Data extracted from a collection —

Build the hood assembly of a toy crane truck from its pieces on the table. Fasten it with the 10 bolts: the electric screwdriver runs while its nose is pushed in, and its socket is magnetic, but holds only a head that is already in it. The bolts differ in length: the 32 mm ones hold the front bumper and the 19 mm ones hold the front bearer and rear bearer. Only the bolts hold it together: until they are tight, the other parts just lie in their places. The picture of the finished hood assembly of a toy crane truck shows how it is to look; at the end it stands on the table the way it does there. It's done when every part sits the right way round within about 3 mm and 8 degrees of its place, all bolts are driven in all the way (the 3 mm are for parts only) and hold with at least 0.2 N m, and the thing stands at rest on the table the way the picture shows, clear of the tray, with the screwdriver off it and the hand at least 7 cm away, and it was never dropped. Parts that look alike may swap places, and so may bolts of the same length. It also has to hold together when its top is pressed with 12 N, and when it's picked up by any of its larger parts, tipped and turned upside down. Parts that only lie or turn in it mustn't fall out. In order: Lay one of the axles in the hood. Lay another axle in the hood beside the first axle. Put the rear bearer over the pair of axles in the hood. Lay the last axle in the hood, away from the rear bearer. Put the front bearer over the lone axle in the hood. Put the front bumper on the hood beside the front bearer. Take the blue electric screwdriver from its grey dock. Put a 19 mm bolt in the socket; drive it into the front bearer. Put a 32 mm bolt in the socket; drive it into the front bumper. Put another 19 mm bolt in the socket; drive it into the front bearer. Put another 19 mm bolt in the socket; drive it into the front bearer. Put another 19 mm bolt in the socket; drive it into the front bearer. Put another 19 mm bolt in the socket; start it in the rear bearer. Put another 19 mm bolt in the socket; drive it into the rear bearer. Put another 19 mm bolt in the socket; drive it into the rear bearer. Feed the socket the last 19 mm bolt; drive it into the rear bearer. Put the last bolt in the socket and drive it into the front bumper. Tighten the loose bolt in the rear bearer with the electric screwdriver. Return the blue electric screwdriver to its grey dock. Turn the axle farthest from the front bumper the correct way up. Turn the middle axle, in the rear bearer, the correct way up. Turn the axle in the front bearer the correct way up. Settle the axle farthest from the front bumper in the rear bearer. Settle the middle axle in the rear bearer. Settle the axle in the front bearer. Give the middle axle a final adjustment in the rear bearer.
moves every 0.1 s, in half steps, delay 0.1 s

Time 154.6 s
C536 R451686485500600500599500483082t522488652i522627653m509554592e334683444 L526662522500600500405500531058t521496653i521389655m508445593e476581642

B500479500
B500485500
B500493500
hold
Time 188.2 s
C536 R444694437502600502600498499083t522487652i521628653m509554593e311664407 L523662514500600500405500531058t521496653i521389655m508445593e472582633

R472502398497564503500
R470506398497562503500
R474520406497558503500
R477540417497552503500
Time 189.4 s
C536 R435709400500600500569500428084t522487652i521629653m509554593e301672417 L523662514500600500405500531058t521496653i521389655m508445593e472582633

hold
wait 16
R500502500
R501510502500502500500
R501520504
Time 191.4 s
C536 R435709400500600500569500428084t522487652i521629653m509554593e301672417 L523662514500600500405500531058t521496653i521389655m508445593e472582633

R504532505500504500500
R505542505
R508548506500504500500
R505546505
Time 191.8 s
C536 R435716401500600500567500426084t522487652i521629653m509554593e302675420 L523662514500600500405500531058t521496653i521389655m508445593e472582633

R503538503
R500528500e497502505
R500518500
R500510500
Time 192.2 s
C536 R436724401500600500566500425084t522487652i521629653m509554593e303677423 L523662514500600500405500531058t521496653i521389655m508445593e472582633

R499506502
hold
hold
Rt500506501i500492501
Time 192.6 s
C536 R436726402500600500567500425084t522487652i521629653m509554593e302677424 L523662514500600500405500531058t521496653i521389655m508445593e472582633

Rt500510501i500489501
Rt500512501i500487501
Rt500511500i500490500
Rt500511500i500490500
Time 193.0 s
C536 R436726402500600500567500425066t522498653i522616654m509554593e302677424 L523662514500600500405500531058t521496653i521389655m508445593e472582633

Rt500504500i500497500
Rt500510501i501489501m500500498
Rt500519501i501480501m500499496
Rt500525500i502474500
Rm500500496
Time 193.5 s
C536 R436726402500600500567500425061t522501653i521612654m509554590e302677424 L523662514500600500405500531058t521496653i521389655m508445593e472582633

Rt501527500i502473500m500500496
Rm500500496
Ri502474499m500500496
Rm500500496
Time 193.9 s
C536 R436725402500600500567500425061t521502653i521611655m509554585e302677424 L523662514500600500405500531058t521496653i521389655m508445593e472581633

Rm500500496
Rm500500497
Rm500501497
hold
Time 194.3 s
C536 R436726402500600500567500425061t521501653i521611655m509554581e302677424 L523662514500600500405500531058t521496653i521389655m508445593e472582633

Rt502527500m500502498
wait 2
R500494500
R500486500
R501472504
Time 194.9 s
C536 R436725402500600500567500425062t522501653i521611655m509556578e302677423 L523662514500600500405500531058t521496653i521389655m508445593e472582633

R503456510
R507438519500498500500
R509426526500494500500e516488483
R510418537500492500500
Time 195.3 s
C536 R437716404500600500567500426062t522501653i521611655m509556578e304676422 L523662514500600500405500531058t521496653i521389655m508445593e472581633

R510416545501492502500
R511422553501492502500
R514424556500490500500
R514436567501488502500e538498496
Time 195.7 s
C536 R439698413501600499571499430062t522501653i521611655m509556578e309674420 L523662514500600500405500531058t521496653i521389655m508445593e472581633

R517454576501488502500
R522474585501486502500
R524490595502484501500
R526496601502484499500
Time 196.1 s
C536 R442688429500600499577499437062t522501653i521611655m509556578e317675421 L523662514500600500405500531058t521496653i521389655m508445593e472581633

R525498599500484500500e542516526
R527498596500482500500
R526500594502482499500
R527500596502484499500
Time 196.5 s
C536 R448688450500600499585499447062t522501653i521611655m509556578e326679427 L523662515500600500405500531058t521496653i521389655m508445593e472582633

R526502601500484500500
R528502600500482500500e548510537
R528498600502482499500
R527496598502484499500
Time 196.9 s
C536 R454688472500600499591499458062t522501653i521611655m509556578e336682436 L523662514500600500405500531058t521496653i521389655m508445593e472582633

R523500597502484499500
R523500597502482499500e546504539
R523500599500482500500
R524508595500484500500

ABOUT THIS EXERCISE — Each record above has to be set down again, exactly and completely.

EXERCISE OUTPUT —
Build the hood assembly of a toy crane truck from its pieces on the table. Fasten it with the 10 bolts: the electric screwdriver runs while its nose is pushed in, and its socket is magnetic, but holds only a head that is already in it. The bolts differ in length: the 32 mm ones hold the front bumper and the 19 mm ones hold the front bearer and rear bearer. Only the bolts hold it together: until they are tight, the other parts just lie in their places. The picture of the finished hood assembly of a toy crane truck shows how it is to look; at the end it stands on the table the way it does there. It's done when every part sits the right way round within about 3 mm and 8 degrees of its place, all bolts are driven in all the way (the 3 mm are for parts only) and hold with at least 0.2 N m, and the thing stands at rest on the table the way the picture shows, clear of the tray, with the screwdriver off it and the hand at least 7 cm away, and it was never dropped. Parts that look alike may swap places, and so may bolts of the same length. It also has to hold together when its top is pressed with 12 N, and when it's picked up by any of its larger parts, tipped and turned upside down. Parts that only lie or turn in it mustn't fall out. In order: Lay one of the axles in the hood. Lay another axle in the hood beside the first axle. Put the rear bearer over the pair of axles in the hood. Lay the last axle in the hood, away from the rear bearer. Put the front bearer over the lone axle in the hood. Put the front bumper on the hood beside the front bearer. Take the blue electric screwdriver from its grey dock. Put a 19 mm bolt in the socket; drive it into the front bearer. Put a 32 mm bolt in the socket; drive it into the front bumper. Put another 19 mm bolt in the socket; drive it into the front bearer. Put another 19 mm bolt in the socket; drive it into the front bearer. Put another 19 mm bolt in the socket; drive it into the front bearer. Put another 19 mm bolt in the socket; start it in the rear bearer. Put another 19 mm bolt in the socket; drive it into the rear bearer. Put another 19 mm bolt in the socket; drive it into the rear bearer. Feed the socket the last 19 mm bolt; drive it into the rear bearer. Put the last bolt in the socket and drive it into the front bumper. Tighten the loose bolt in the rear bearer with the electric screwdriver. Return the blue electric screwdriver to its grey dock. Turn the axle farthest from the front bumper the correct way up. Turn the middle axle, in the rear bearer, the correct way up. Turn the axle in the front bearer the correct way up. Settle the axle farthest from the front bumper in the rear bearer. Settle the middle axle in the rear bearer. Settle the axle in the front bearer. Give the middle axle a final adjustment in the rear bearer.
moves every 0.1 s, in half steps, delay 0.1 s

Time 154.6 s
C536 R451686485500600500599500483082t522488652i522627653m509554592e334683444 L526662522500600500405500531058t521496653i521389655m508445593e476581642

B500479500
B500485500
B500493500
hold
Time 188.2 s
C536 R444694437502600502600498499083t522487652i521628653m509554593e311664407 L523662514500600500405500531058t521496653i521389655m508445593e472582633

R472502398497564503500
R470506398497562503500
R474520406497558503500
R477540417497552503500
Time 189.4 s
C536 R435709400500600500569500428084t522487652i521629653m509554593e301672417 L523662514500600500405500531058t521496653i521389655m508445593e472582633

hold
wait 16
R500502500
R501510502500502500500
R501520504
Time 191.4 s
C536 R435709400500600500569500428084t522487652i521629653m509554593e301672417 L523662514500600500405500531058t521496653i521389655m508445593e472582633

R504532505500504500500
R505542505
R508548506500504500500
R505546505
Time 191.8 s
C536 R435716401500600500567500426084t522487652i521629653m509554593e302675420 L523662514500600500405500531058t521496653i521389655m508445593e472582633

R503538503
R500528500e497502505
R500518500
R500510500
Time 192.2 s
C536 R436724401500600500566500425084t522487652i521629653m509554593e303677423 L523662514500600500405500531058t521496653i521389655m508445593e472582633

R499506502
hold
hold
Rt500506501i500492501
Time 192.6 s
C536 R436726402500600500567500425084t522487652i521629653m509554593e302677424 L523662514500600500405500531058t521496653i521389655m508445593e472582633

Rt500510501i500489501
Rt500512501i500487501
Rt500511500i500490500
Rt500511500i500490500
Time 193.0 s
C536 R436726402500600500567500425066t522498653i522616654m509554593e302677424 L523662514500600500405500531058t521496653i521389655m508445593e472582633

Rt500504500i500497500
Rt500510501i501489501m500500498
Rt500519501i501480501m500499496
Rt500525500i502474500
Rm500500496
Time 193.5 s
C536 R436726402500600500567500425061t522501653i521612654m509554590e302677424 L523662514500600500405500531058t521496653i521389655m508445593e472582633

Rt501527500i502473500m500500496
Rm500500496
Ri502474499m500500496
Rm500500496
Time 193.9 s
C536 R436725402500600500567500425061t521502653i521611655m509554585e302677424 L523662514500600500405500531058t521496653i521389655m508445593e472581633

Rm500500496
Rm500500497
Rm500501497
hold
Time 194.3 s
C536 R436726402500600500567500425061t521501653i521611655m509554581e302677424 L523662514500600500405500531058t521496653i521389655m508445593e472582633

Rt502527500m500502498
wait 2
R500494500
R500486500
R501472504
Time 194.9 s
C536 R436725402500600500567500425062t522501653i521611655m509556578e302677423 L523662514500600500405500531058t521496653i521389655m508445593e472582633

R503456510
R507438519500498500500
R509426526500494500500e516488483
R510418537500492500500
Time 195.3 s
C536 R437716404500600500567500426062t522501653i521611655m509556578e304676422 L523662514500600500405500531058t521496653i521389655m508445593e472581633

R510416545501492502500
R511422553501492502500
R514424556500490500500
R514436567501488502500e538498496
Time 195.7 s
C536 R439698413501600499571499430062t522501653i521611655m509556578e309674420 L523662514500600500405500531058t521496653i521389655m508445593e472581633

R517454576501488502500
R522474585501486502500
R524490595502484501500
R526496601502484499500
Time 196.1 s
C536 R442688429500600499577499437062t522501653i521611655m509556578e317675421 L523662514500600500405500531058t521496653i521389655m508445593e472581633

R525498599500484500500e542516526
R527498596500482500500
R526500594502482499500
R527500596502484499500
Time 196.5 s
C536 R448688450500600499585499447062t522501653i521611655m509556578e326679427 L523662515500600500405500531058t521496653i521389655m508445593e472582633

R526502601500484500500
R528502600500482500500e548510537
R528498600502482499500
R527496598502484499500
Time 196.9 s
C536 R454688472500600499591499458062t522501653i521611655m509556578e336682436 L523662514500600500405500531058t521496653i521389655m508445593e472582633

R523500597502484499500
R523500597502482499500e546504539
R523500599500482500500
R524508595500484500500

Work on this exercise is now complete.